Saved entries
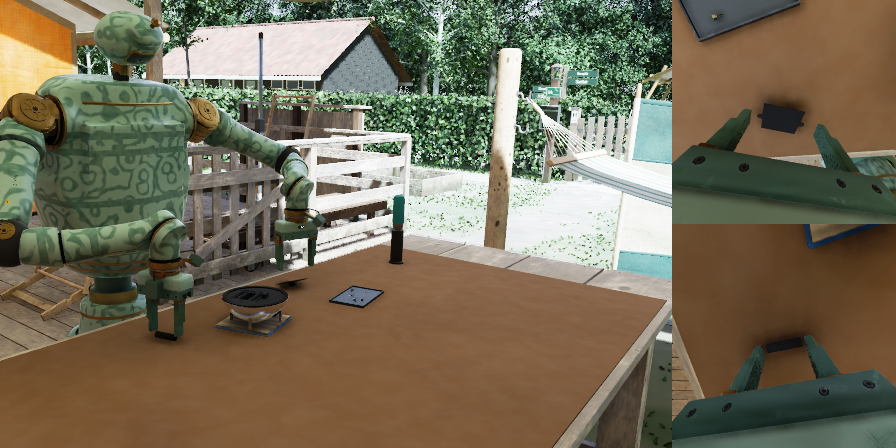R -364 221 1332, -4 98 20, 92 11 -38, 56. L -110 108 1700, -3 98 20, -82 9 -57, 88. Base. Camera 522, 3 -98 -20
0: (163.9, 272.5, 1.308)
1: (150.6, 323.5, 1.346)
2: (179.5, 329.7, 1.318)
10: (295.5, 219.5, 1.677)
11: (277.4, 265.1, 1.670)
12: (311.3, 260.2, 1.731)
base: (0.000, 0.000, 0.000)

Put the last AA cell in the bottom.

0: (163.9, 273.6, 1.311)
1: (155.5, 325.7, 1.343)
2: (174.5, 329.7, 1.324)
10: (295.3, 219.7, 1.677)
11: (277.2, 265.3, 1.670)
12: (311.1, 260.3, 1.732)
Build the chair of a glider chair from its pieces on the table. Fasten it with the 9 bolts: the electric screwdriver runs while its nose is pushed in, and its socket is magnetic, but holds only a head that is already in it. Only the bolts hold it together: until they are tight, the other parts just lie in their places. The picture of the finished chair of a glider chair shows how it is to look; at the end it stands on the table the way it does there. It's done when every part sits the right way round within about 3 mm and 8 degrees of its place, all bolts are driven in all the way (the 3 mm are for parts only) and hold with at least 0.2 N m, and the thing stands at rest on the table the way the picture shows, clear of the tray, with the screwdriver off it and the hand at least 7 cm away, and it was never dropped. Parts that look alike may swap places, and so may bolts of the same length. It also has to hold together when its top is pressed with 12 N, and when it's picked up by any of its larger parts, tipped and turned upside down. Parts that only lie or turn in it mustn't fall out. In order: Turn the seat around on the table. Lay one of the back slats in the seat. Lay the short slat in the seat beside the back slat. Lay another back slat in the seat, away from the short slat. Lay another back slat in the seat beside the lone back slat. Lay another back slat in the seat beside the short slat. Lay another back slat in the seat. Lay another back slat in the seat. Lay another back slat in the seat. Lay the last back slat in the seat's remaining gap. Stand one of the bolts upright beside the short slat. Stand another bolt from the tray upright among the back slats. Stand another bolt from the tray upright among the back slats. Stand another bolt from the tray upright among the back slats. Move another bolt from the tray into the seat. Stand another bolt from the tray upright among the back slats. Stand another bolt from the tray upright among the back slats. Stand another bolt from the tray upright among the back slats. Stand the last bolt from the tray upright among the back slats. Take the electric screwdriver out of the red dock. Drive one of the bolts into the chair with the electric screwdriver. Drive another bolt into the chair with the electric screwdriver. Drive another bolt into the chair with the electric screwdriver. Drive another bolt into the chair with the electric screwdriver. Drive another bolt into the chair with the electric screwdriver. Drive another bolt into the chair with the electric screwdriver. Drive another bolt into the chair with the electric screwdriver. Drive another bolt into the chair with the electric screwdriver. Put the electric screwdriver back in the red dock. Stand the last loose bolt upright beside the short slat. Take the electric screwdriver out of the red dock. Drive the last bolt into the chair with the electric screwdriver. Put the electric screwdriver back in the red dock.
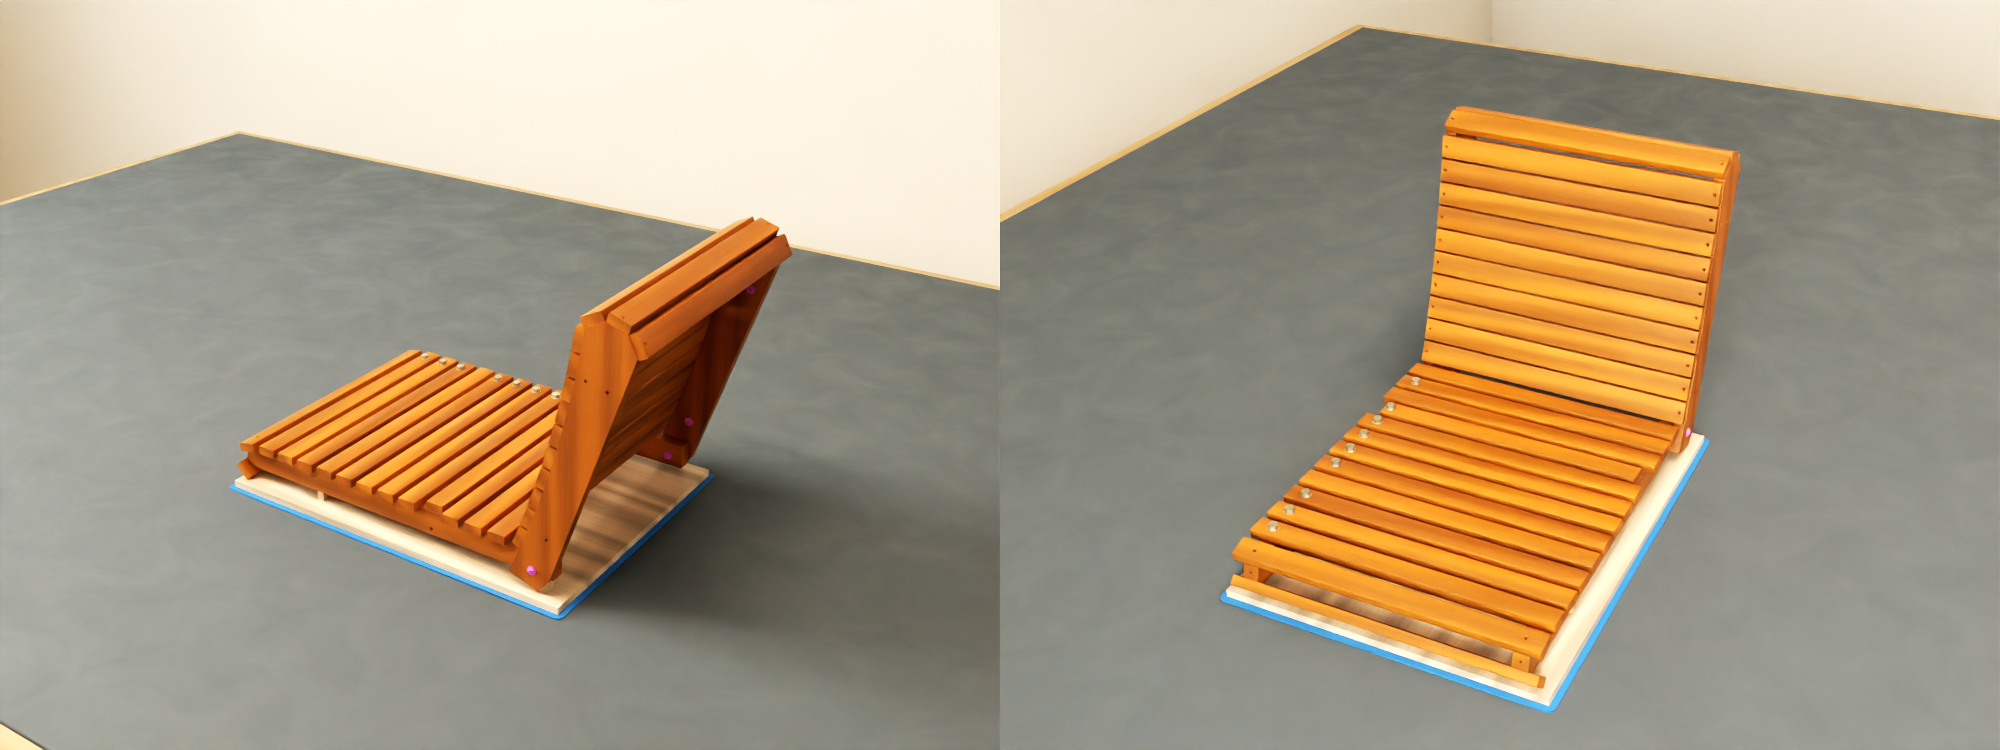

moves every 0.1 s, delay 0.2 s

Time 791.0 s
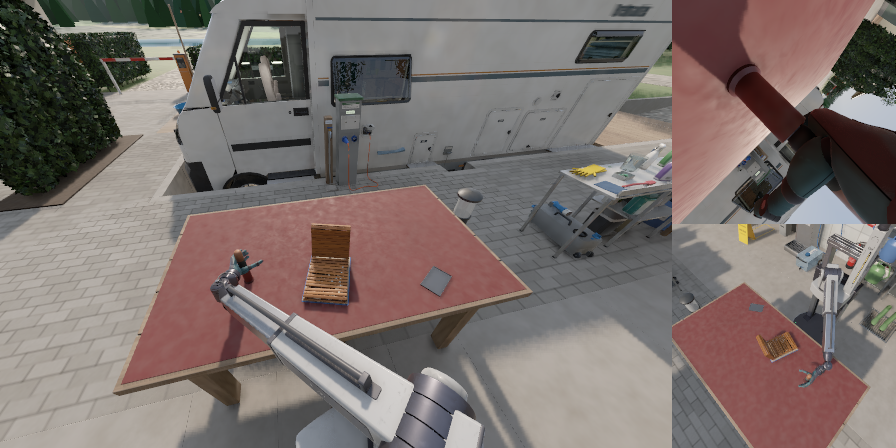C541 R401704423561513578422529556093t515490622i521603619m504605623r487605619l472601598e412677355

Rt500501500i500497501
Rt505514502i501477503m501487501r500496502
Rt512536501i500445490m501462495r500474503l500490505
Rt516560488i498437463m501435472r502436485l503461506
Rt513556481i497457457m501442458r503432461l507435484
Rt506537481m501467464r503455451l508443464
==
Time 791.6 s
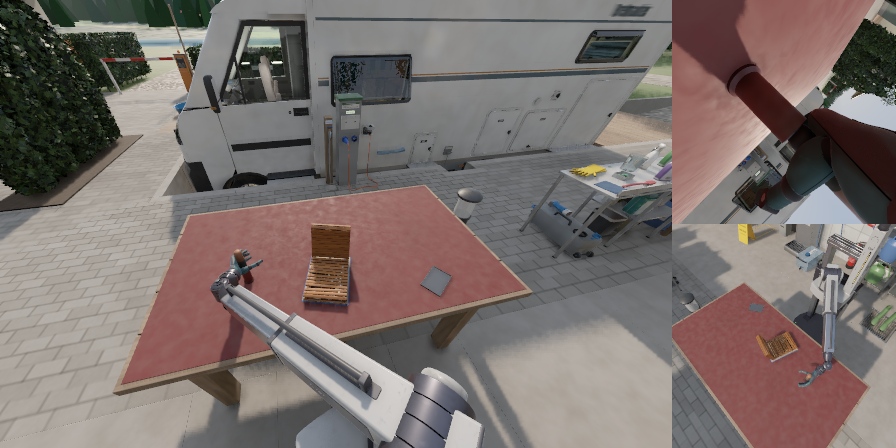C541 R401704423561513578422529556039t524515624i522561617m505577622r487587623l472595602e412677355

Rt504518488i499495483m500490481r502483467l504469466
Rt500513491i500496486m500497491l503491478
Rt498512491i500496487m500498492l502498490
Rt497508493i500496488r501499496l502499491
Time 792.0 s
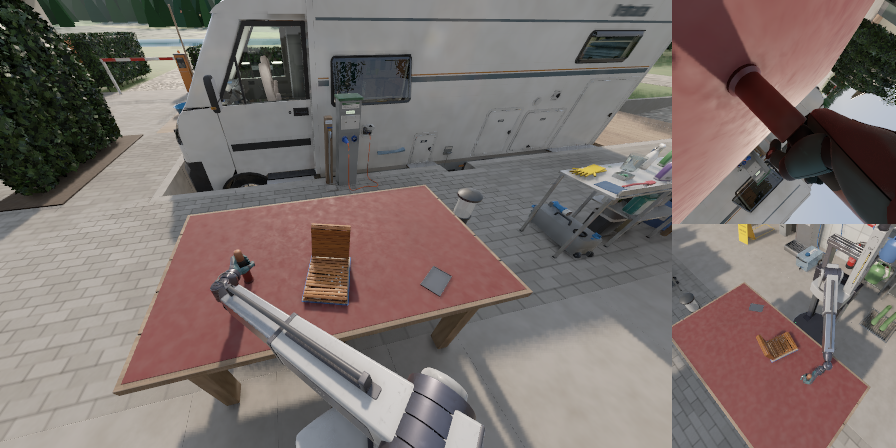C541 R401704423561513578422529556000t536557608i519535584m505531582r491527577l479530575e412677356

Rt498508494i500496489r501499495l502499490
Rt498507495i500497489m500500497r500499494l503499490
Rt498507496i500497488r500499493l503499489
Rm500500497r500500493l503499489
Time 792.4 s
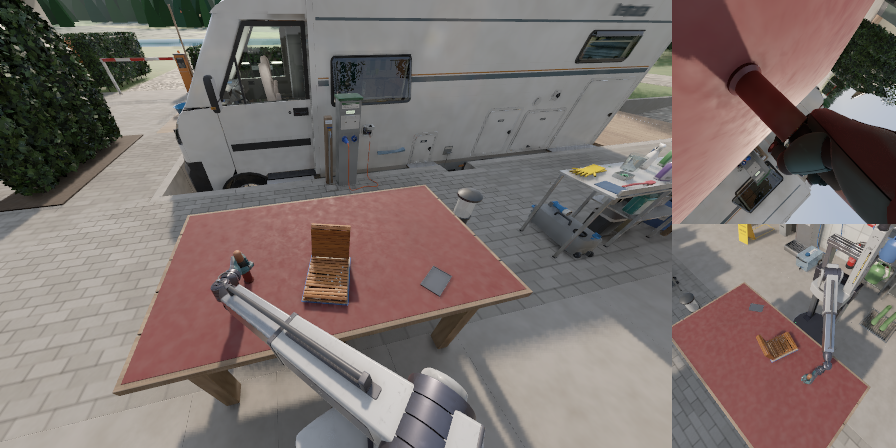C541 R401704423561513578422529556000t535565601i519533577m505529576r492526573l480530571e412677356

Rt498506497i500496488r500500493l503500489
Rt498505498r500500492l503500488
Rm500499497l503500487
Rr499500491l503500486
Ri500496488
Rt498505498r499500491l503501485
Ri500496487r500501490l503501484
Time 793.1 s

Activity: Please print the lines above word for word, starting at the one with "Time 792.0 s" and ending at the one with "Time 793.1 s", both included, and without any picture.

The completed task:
Time 792.0 s
C541 R401704423561513578422529556000t536557608i519535584m505531582r491527577l479530575e412677356

Rt498508494i500496489r501499495l502499490
Rt498507495i500497489m500500497r500499494l503499490
Rt498507496i500497488r500499493l503499489
Rm500500497r500500493l503499489
Time 792.4 s
C541 R401704423561513578422529556000t535565601i519533577m505529576r492526573l480530571e412677356

Rt498506497i500496488r500500493l503500489
Rt498505498r500500492l503500488
Rm500499497l503500487
Rr499500491l503500486
Ri500496488
Rt498505498r499500491l503501485
Ri500496487r500501490l503501484
Time 793.1 s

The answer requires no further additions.